Friar Park is a 120-room Victorian neo-Gothic mansion in Henley-on-Thames built in 1889. It was formerly owned by eccentric lawyer Sir Frank Crisp and purchased in January 1970 by musician George Harrison. The site covers about 62 acres (25 hectares). Features include caves, grottoes, underground passages, a multitude of garden gnomes, and an Alpine rock garden with a scale model of the Matterhorn.

The main house is listed Grade II on the National Heritage List, and the gardens of Friar Park are also listed Grade II on the Register of Historic Parks and Gardens.
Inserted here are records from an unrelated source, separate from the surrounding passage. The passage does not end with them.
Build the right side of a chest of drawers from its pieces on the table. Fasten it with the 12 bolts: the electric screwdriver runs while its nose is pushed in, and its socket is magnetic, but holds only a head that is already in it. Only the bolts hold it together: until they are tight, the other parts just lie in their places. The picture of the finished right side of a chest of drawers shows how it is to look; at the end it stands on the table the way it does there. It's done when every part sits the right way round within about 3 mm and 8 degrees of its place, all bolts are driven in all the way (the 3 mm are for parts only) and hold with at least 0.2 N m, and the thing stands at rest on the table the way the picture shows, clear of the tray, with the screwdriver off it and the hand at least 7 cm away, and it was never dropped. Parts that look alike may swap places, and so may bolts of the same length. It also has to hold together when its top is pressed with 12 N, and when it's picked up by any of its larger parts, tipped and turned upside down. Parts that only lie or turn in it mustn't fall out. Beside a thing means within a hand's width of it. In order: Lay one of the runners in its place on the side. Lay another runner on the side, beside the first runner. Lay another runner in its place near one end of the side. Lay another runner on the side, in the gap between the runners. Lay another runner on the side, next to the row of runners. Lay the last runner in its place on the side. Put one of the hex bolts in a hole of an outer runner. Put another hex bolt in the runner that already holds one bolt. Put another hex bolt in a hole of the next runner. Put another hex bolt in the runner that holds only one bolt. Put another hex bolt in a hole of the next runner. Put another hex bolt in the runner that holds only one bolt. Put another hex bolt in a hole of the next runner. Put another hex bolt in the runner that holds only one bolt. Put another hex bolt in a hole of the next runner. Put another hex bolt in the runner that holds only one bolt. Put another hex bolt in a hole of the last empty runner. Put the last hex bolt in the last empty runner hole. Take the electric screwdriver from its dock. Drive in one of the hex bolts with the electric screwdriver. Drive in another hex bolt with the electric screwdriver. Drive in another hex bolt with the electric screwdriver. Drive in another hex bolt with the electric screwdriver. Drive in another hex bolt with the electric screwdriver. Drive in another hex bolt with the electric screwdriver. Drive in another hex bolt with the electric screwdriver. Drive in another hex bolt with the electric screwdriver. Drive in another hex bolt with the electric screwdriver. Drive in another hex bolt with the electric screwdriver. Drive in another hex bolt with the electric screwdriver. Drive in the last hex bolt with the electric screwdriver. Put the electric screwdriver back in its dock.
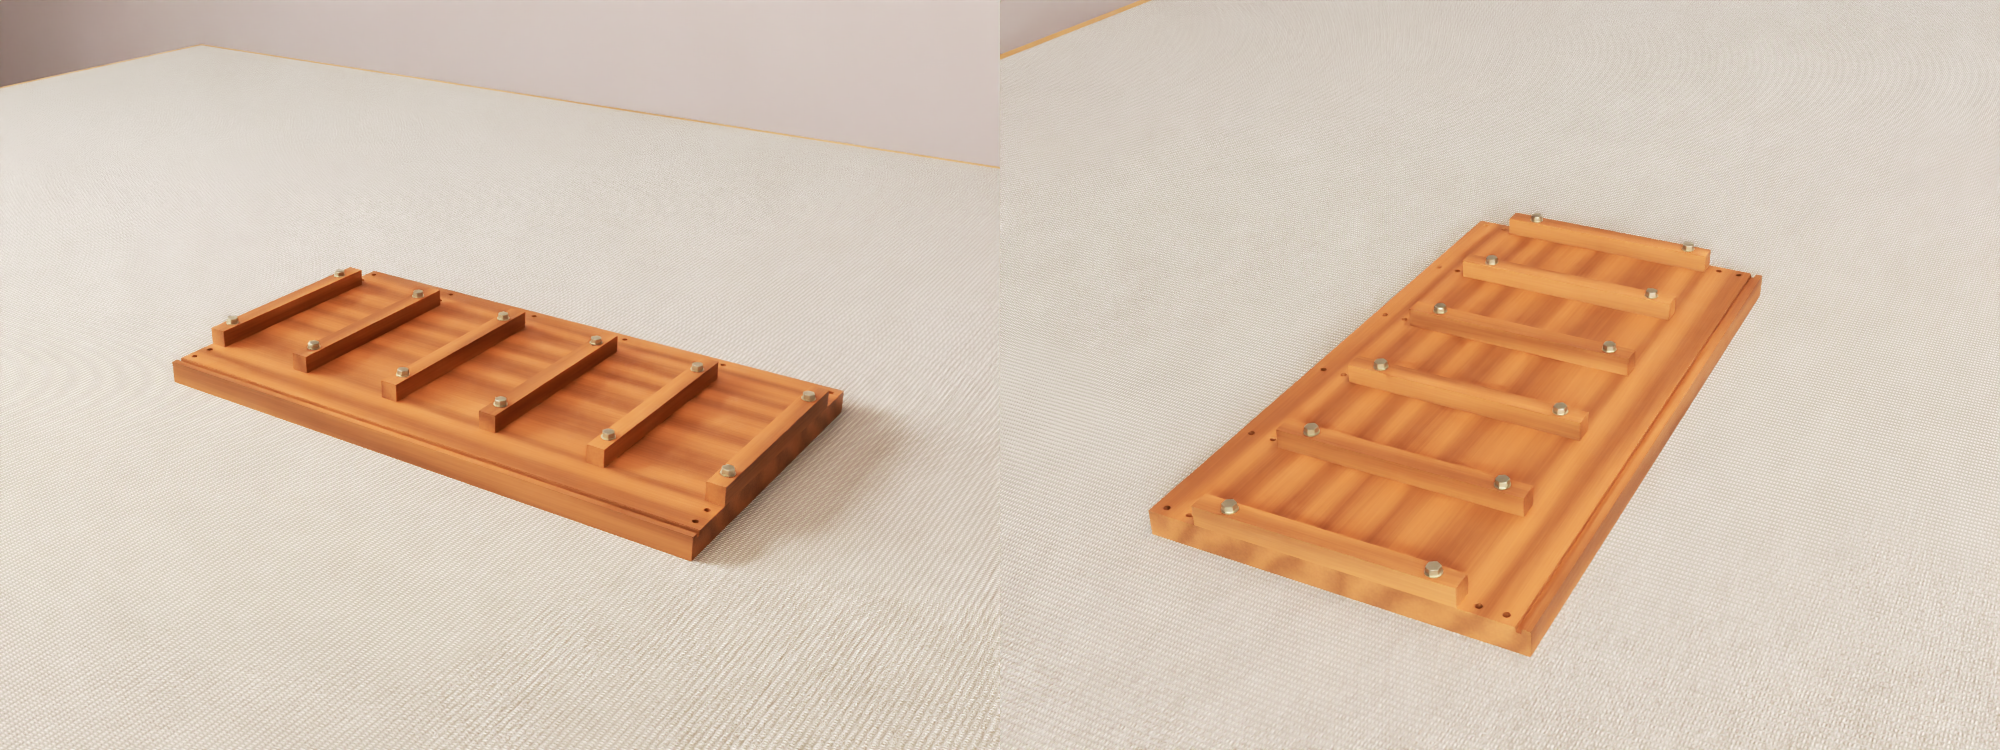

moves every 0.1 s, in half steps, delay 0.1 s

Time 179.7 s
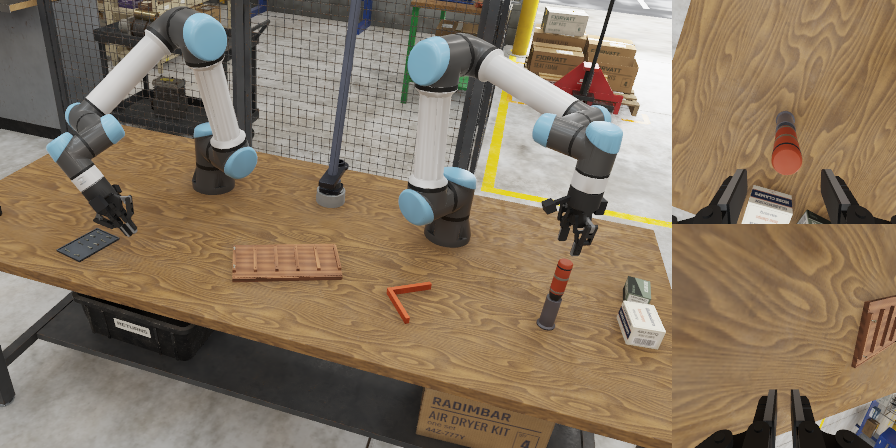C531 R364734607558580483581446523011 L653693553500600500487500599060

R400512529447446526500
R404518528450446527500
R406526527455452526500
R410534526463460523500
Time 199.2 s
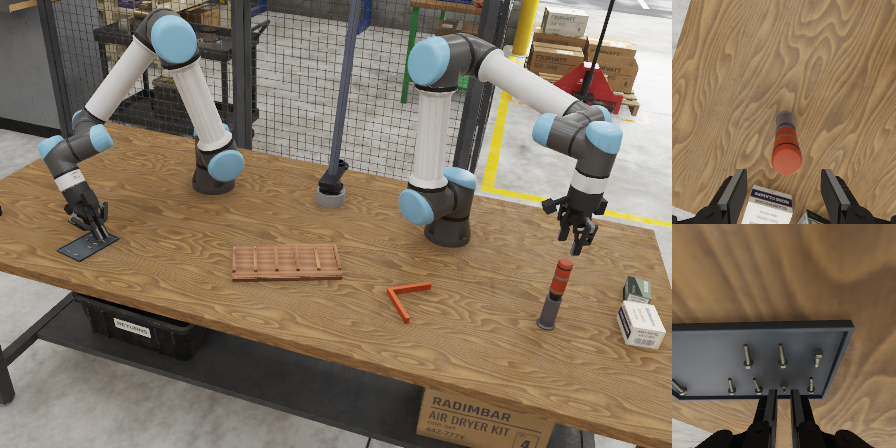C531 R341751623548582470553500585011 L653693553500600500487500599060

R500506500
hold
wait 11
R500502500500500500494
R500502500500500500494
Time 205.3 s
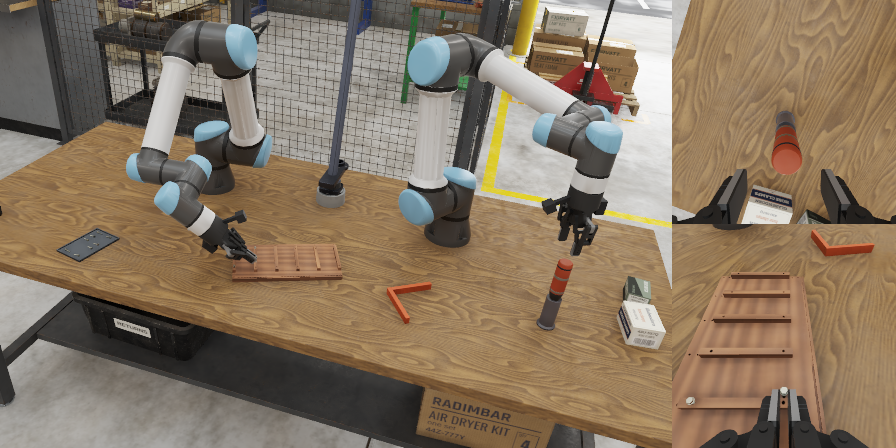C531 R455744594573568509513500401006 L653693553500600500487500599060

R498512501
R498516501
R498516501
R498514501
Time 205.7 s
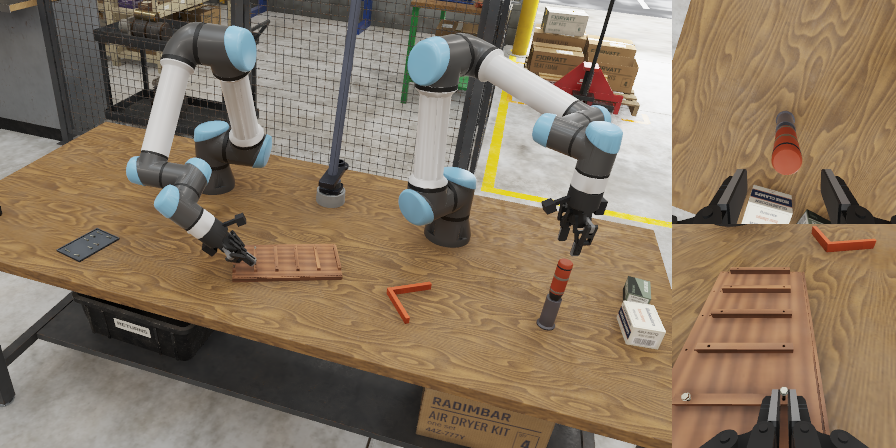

In addition to the main house, the Lower Lodge, Middle Lodge, and Upper Lodge are all also individually listed Grade II. The entrance walls and piers of the Lower Lodge, and the railed wall piers and gates of the Middle Lodge are also listed Grade II.

Since the early 1970s, the property has become synonymous with the former Beatle's home studio, known as FPSHOT. Harrison biographer Alan Clayson has described the Friar Park estate as being "as synonymous with his name as the Queen's with Windsor Castle".

Harrison put the whole property up as collateral in order to fund the Monty Python comedy team's movie Life of Brian after their original backers, EMI, pulled out at the last minute. As a huge fan of the Pythons, Harrison simply wanted to get to see the film − something that his friend Eric Idle has often described as "the most expensive cinema ticket in movie history".

The Friar Park estate was owned by Sir Frank Crisp from 1889 until his death in 1919. The property was then sold at an auction to Sir Percival David. Following their divorce, Lady David moved into the Coachman's Cottage on the Southwest corner of the property when the rest of the estate was donated for the use of nuns belonging to the Salesians of Don Bosco order. The nuns ran a local school in Henley, the Sacred Heart School, but by the late 1960s Friar Park was in a state of disrepair and due to be demolished.